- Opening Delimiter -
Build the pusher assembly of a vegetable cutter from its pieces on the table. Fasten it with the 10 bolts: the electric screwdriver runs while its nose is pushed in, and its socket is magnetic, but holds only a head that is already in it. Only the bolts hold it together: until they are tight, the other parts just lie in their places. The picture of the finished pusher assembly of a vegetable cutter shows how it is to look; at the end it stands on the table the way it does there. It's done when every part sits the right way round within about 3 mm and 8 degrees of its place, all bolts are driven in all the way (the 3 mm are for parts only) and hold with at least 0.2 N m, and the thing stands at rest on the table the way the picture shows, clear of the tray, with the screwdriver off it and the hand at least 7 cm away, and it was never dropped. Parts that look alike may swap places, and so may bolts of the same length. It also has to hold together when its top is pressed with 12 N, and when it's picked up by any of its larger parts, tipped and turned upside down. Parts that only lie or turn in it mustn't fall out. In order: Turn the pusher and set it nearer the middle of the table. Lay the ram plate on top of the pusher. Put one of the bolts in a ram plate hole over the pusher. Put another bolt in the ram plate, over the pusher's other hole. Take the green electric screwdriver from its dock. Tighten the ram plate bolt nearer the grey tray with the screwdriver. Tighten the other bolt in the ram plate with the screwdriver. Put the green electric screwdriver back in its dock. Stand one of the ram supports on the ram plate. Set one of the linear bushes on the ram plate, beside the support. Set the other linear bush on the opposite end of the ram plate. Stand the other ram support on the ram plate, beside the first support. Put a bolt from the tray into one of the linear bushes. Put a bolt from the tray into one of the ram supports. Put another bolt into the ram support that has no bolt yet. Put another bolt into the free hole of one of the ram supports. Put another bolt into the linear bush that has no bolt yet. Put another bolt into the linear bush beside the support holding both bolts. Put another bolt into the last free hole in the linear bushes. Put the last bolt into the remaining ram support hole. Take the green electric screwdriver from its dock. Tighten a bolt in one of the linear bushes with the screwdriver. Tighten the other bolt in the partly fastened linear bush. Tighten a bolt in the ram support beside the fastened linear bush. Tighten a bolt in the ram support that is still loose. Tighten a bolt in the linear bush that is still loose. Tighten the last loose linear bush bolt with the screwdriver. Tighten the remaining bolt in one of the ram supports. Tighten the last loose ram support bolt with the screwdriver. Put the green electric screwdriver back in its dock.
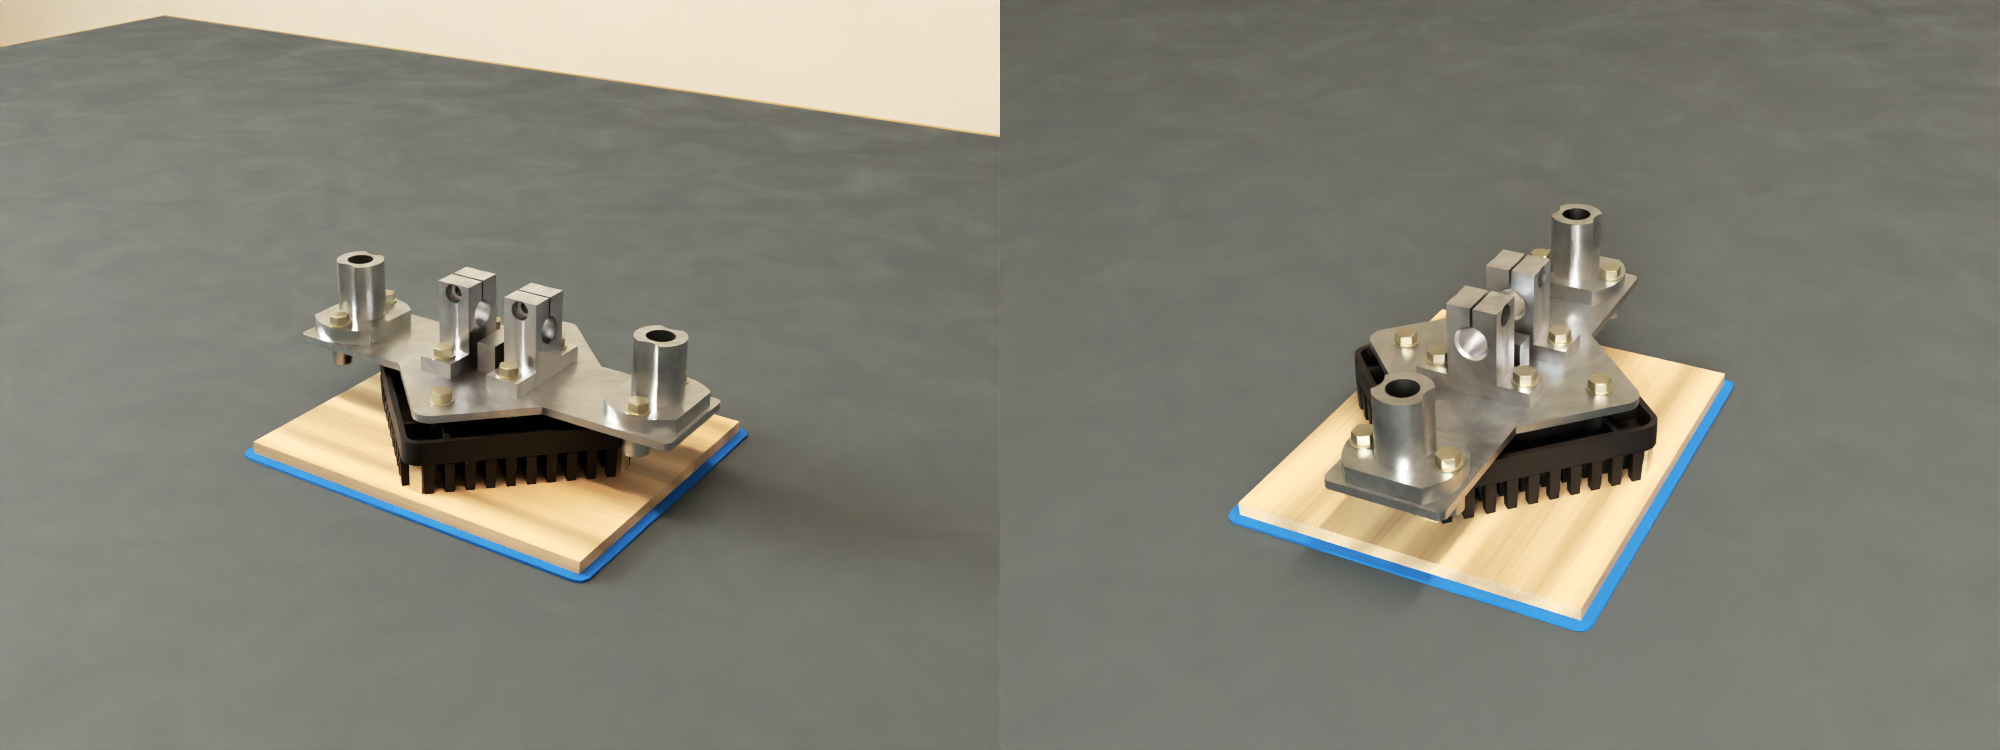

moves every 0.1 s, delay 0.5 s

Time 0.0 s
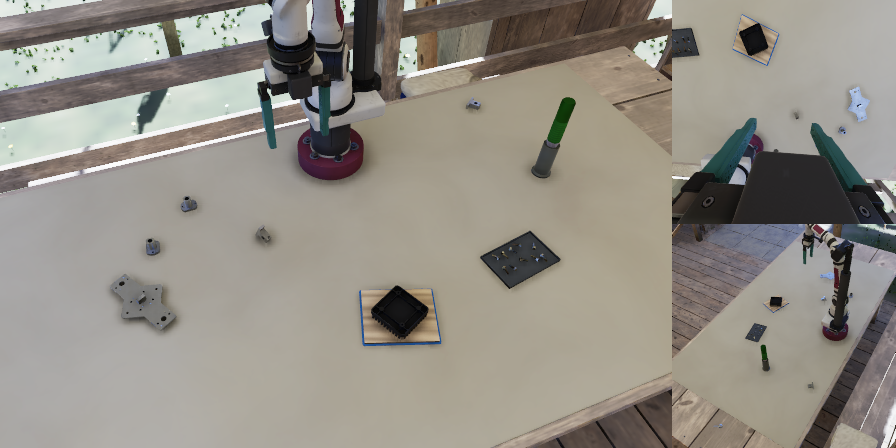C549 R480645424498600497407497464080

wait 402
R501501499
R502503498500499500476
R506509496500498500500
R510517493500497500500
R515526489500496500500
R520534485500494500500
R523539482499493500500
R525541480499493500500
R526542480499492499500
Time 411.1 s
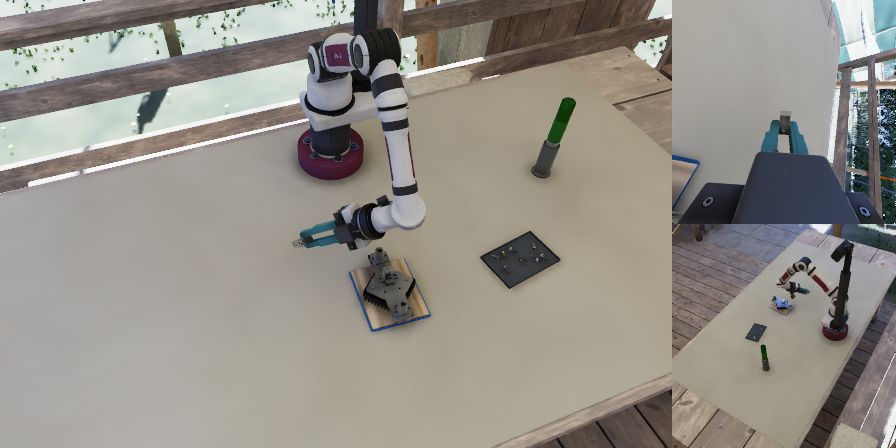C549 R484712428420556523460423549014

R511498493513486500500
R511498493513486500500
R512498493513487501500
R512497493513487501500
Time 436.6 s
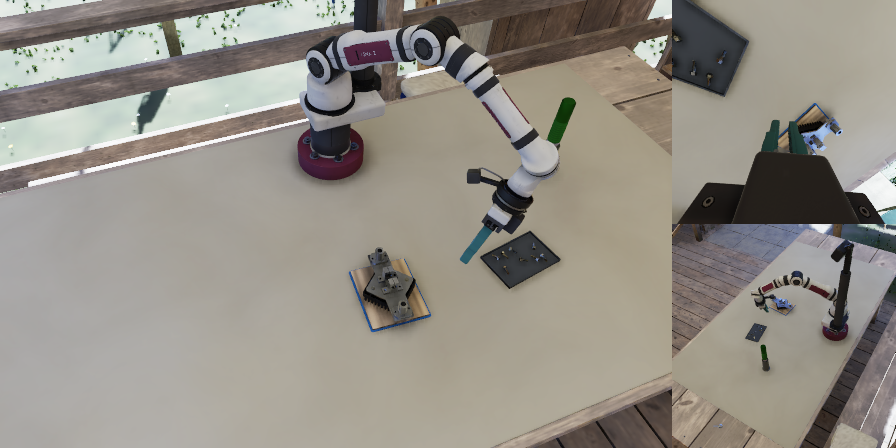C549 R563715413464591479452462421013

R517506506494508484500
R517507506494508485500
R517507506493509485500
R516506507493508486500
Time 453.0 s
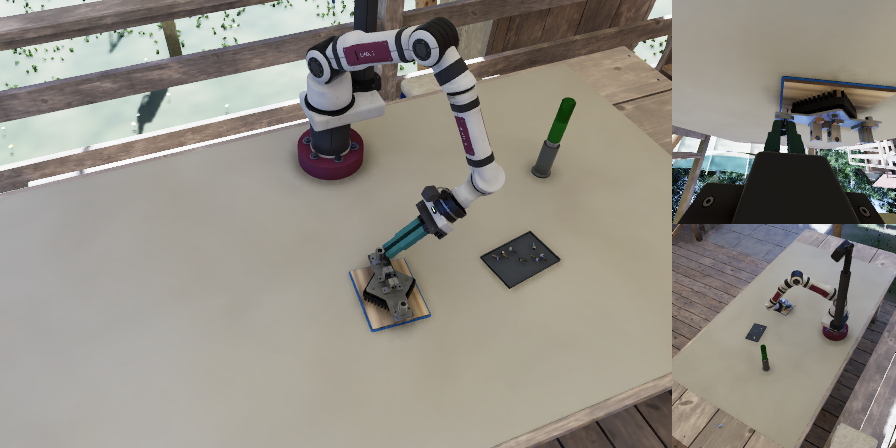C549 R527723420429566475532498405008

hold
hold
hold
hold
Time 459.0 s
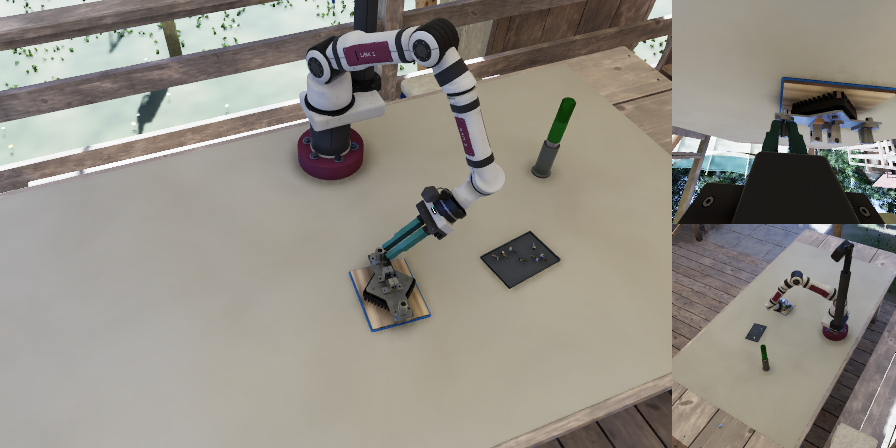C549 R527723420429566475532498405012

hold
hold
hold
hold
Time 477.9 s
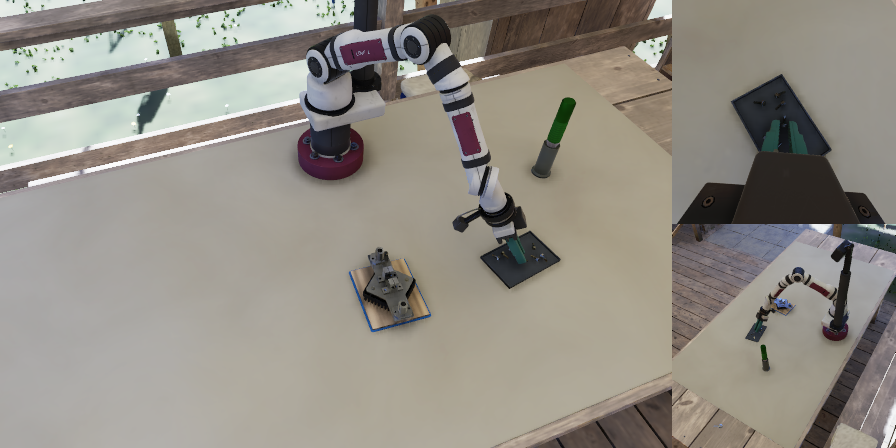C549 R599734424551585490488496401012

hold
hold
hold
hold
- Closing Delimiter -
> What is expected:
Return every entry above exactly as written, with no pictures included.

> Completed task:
Build the pusher assembly of a vegetable cutter from its pieces on the table. Fasten it with the 10 bolts: the electric screwdriver runs while its nose is pushed in, and its socket is magnetic, but holds only a head that is already in it. Only the bolts hold it together: until they are tight, the other parts just lie in their places. The picture of the finished pusher assembly of a vegetable cutter shows how it is to look; at the end it stands on the table the way it does there. It's done when every part sits the right way round within about 3 mm and 8 degrees of its place, all bolts are driven in all the way (the 3 mm are for parts only) and hold with at least 0.2 N m, and the thing stands at rest on the table the way the picture shows, clear of the tray, with the screwdriver off it and the hand at least 7 cm away, and it was never dropped. Parts that look alike may swap places, and so may bolts of the same length. It also has to hold together when its top is pressed with 12 N, and when it's picked up by any of its larger parts, tipped and turned upside down. Parts that only lie or turn in it mustn't fall out. In order: Turn the pusher and set it nearer the middle of the table. Lay the ram plate on top of the pusher. Put one of the bolts in a ram plate hole over the pusher. Put another bolt in the ram plate, over the pusher's other hole. Take the green electric screwdriver from its dock. Tighten the ram plate bolt nearer the grey tray with the screwdriver. Tighten the other bolt in the ram plate with the screwdriver. Put the green electric screwdriver back in its dock. Stand one of the ram supports on the ram plate. Set one of the linear bushes on the ram plate, beside the support. Set the other linear bush on the opposite end of the ram plate. Stand the other ram support on the ram plate, beside the first support. Put a bolt from the tray into one of the linear bushes. Put a bolt from the tray into one of the ram supports. Put another bolt into the ram support that has no bolt yet. Put another bolt into the free hole of one of the ram supports. Put another bolt into the linear bush that has no bolt yet. Put another bolt into the linear bush beside the support holding both bolts. Put another bolt into the last free hole in the linear bushes. Put the last bolt into the remaining ram support hole. Take the green electric screwdriver from its dock. Tighten a bolt in one of the linear bushes with the screwdriver. Tighten the other bolt in the partly fastened linear bush. Tighten a bolt in the ram support beside the fastened linear bush. Tighten a bolt in the ram support that is still loose. Tighten a bolt in the linear bush that is still loose. Tighten the last loose linear bush bolt with the screwdriver. Tighten the remaining bolt in one of the ram supports. Tighten the last loose ram support bolt with the screwdriver. Put the green electric screwdriver back in its dock.

moves every 0.1 s, delay 0.5 s

Time 0.0 s
C549 R480645424498600497407497464080

wait 402
R501501499
R502503498500499500476
R506509496500498500500
R510517493500497500500
R515526489500496500500
R520534485500494500500
R523539482499493500500
R525541480499493500500
R526542480499492499500
Time 411.1 s
C549 R484712428420556523460423549014

R511498493513486500500
R511498493513486500500
R512498493513487501500
R512497493513487501500
Time 436.6 s
C549 R563715413464591479452462421013

R517506506494508484500
R517507506494508485500
R517507506493509485500
R516506507493508486500
Time 453.0 s
C549 R527723420429566475532498405008

hold
hold
hold
hold
Time 459.0 s
C549 R527723420429566475532498405012

hold
hold
hold
hold
Time 477.9 s
C549 R599734424551585490488496401012

hold
hold
hold
hold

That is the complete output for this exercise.